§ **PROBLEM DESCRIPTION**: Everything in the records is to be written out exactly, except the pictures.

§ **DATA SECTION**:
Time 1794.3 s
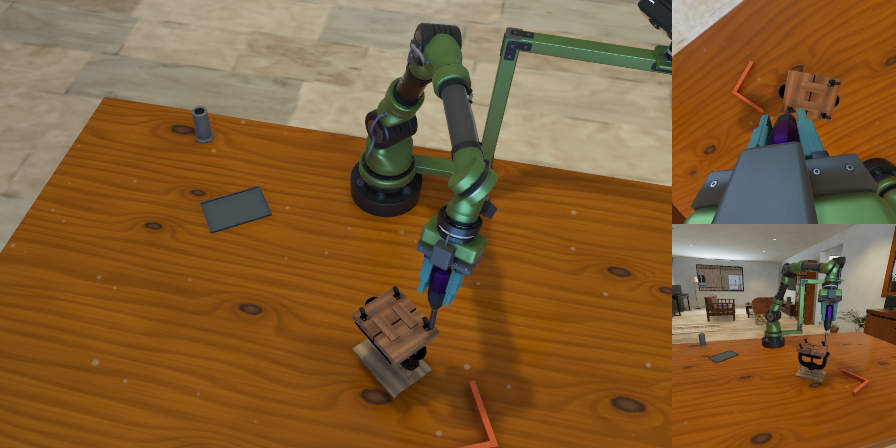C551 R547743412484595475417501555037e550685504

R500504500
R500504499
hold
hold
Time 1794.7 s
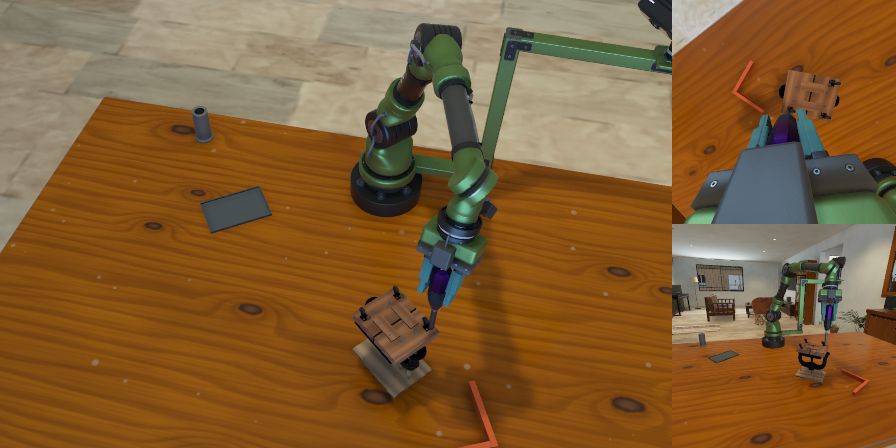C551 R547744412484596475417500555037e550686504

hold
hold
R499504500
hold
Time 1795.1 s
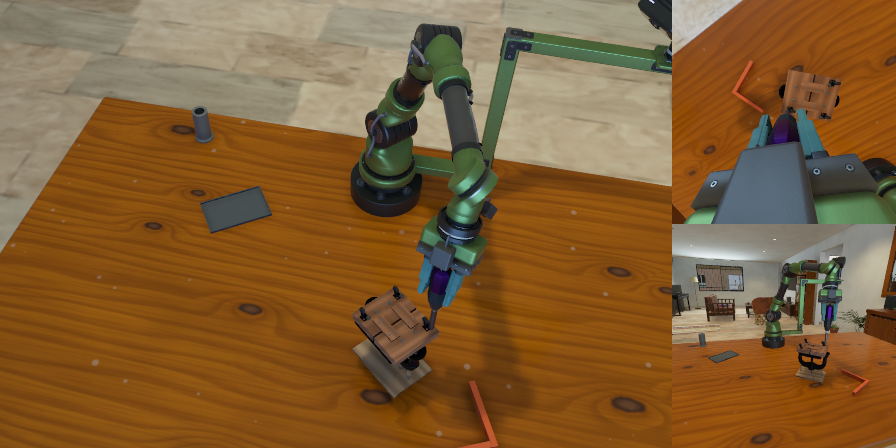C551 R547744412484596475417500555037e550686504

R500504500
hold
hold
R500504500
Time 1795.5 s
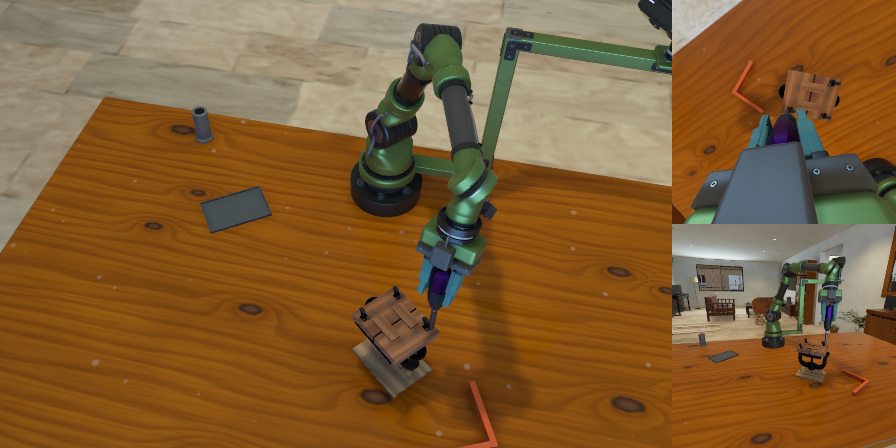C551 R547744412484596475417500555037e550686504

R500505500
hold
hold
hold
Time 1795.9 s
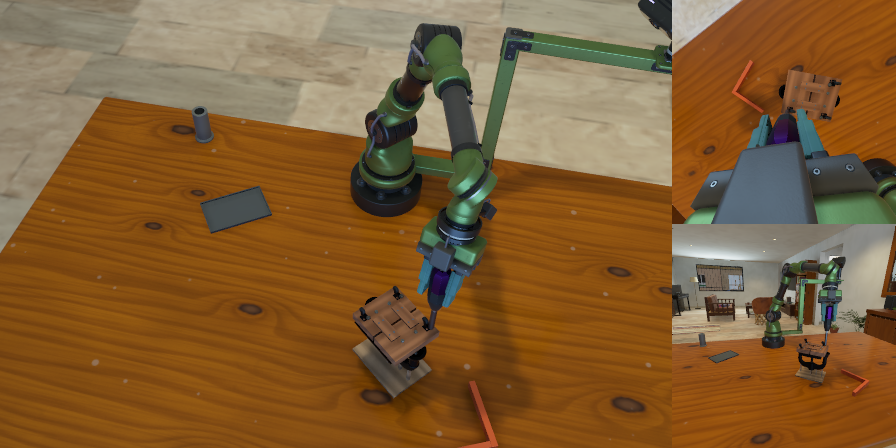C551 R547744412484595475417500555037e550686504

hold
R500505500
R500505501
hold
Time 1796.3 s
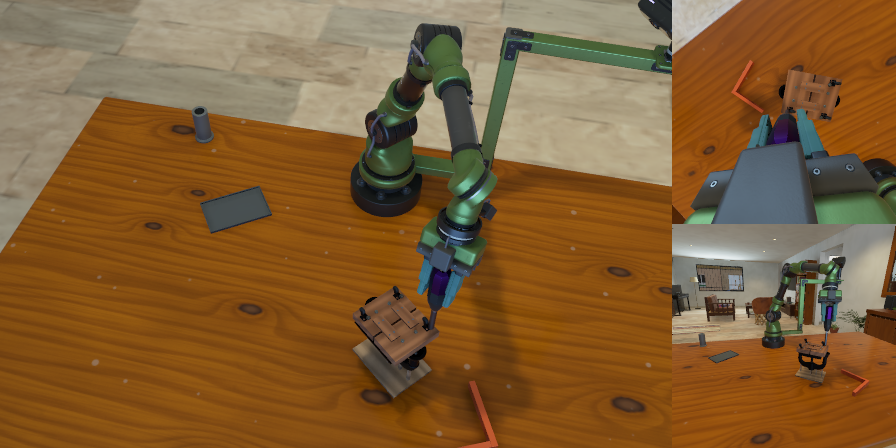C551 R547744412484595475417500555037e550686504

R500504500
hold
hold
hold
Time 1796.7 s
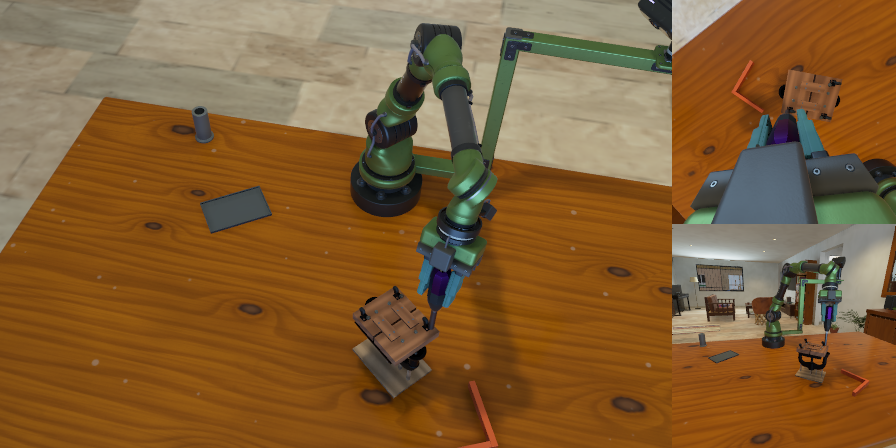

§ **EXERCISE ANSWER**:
Time 1794.3 s
C551 R547743412484595475417501555037e550685504

R500504500
R500504499
hold
hold
Time 1794.7 s
C551 R547744412484596475417500555037e550686504

hold
hold
R499504500
hold
Time 1795.1 s
C551 R547744412484596475417500555037e550686504

R500504500
hold
hold
R500504500
Time 1795.5 s
C551 R547744412484596475417500555037e550686504

R500505500
hold
hold
hold
Time 1795.9 s
C551 R547744412484595475417500555037e550686504

hold
R500505500
R500505501
hold
Time 1796.3 s
C551 R547744412484595475417500555037e550686504

R500504500
hold
hold
hold
Time 1796.7 s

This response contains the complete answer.